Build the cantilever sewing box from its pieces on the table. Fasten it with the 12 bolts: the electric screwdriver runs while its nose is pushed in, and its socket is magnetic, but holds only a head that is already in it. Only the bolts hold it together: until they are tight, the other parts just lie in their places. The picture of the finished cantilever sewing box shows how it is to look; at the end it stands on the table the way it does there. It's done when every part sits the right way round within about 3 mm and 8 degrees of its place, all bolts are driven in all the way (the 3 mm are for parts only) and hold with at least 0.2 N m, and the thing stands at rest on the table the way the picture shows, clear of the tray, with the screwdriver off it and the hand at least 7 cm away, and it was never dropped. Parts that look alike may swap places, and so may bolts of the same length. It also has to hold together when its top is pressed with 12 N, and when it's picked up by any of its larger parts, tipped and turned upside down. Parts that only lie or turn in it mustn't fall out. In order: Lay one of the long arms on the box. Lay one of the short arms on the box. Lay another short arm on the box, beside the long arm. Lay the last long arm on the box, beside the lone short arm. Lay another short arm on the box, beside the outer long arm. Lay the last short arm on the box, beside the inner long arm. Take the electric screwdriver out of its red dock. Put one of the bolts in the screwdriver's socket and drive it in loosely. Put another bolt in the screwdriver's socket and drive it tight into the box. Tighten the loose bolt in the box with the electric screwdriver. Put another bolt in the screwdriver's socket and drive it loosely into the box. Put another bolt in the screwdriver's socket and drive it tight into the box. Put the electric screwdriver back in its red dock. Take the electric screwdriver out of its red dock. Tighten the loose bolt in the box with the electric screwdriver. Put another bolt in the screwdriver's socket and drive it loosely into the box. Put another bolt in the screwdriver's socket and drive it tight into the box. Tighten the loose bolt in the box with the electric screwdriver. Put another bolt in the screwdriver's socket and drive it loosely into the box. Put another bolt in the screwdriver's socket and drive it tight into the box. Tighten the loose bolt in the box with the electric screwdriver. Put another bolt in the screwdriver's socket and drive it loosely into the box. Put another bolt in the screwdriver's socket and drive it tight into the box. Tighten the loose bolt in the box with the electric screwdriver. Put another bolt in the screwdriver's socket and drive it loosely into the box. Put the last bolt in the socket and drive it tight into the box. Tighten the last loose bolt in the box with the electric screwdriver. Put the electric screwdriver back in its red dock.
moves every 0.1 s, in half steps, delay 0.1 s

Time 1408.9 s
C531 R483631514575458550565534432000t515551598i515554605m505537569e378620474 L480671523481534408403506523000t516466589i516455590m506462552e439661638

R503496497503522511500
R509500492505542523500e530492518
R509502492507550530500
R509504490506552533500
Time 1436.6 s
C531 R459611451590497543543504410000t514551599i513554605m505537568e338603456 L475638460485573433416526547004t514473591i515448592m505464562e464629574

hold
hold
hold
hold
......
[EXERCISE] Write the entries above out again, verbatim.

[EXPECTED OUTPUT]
Build the cantilever sewing box from its pieces on the table. Fasten it with the 12 bolts: the electric screwdriver runs while its nose is pushed in, and its socket is magnetic, but holds only a head that is already in it. Only the bolts hold it together: until they are tight, the other parts just lie in their places. The picture of the finished cantilever sewing box shows how it is to look; at the end it stands on the table the way it does there. It's done when every part sits the right way round within about 3 mm and 8 degrees of its place, all bolts are driven in all the way (the 3 mm are for parts only) and hold with at least 0.2 N m, and the thing stands at rest on the table the way the picture shows, clear of the tray, with the screwdriver off it and the hand at least 7 cm away, and it was never dropped. Parts that look alike may swap places, and so may bolts of the same length. It also has to hold together when its top is pressed with 12 N, and when it's picked up by any of its larger parts, tipped and turned upside down. Parts that only lie or turn in it mustn't fall out. In order: Lay one of the long arms on the box. Lay one of the short arms on the box. Lay another short arm on the box, beside the long arm. Lay the last long arm on the box, beside the lone short arm. Lay another short arm on the box, beside the outer long arm. Lay the last short arm on the box, beside the inner long arm. Take the electric screwdriver out of its red dock. Put one of the bolts in the screwdriver's socket and drive it in loosely. Put another bolt in the screwdriver's socket and drive it tight into the box. Tighten the loose bolt in the box with the electric screwdriver. Put another bolt in the screwdriver's socket and drive it loosely into the box. Put another bolt in the screwdriver's socket and drive it tight into the box. Put the electric screwdriver back in its red dock. Take the electric screwdriver out of its red dock. Tighten the loose bolt in the box with the electric screwdriver. Put another bolt in the screwdriver's socket and drive it loosely into the box. Put another bolt in the screwdriver's socket and drive it tight into the box. Tighten the loose bolt in the box with the electric screwdriver. Put another bolt in the screwdriver's socket and drive it loosely into the box. Put another bolt in the screwdriver's socket and drive it tight into the box. Tighten the loose bolt in the box with the electric screwdriver. Put another bolt in the screwdriver's socket and drive it loosely into the box. Put another bolt in the screwdriver's socket and drive it tight into the box. Tighten the loose bolt in the box with the electric screwdriver. Put another bolt in the screwdriver's socket and drive it loosely into the box. Put the last bolt in the socket and drive it tight into the box. Tighten the last loose bolt in the box with the electric screwdriver. Put the electric screwdriver back in its red dock.
moves every 0.1 s, in half steps, delay 0.1 s

Time 1408.9 s
C531 R483631514575458550565534432000t515551598i515554605m505537569e378620474 L480671523481534408403506523000t516466589i516455590m506462552e439661638

R503496497503522511500
R509500492505542523500e530492518
R509502492507550530500
R509504490506552533500
Time 1436.6 s
C531 R459611451590497543543504410000t514551599i513554605m505537568e338603456 L475638460485573433416526547004t514473591i515448592m505464562e464629574

hold
hold
hold
hold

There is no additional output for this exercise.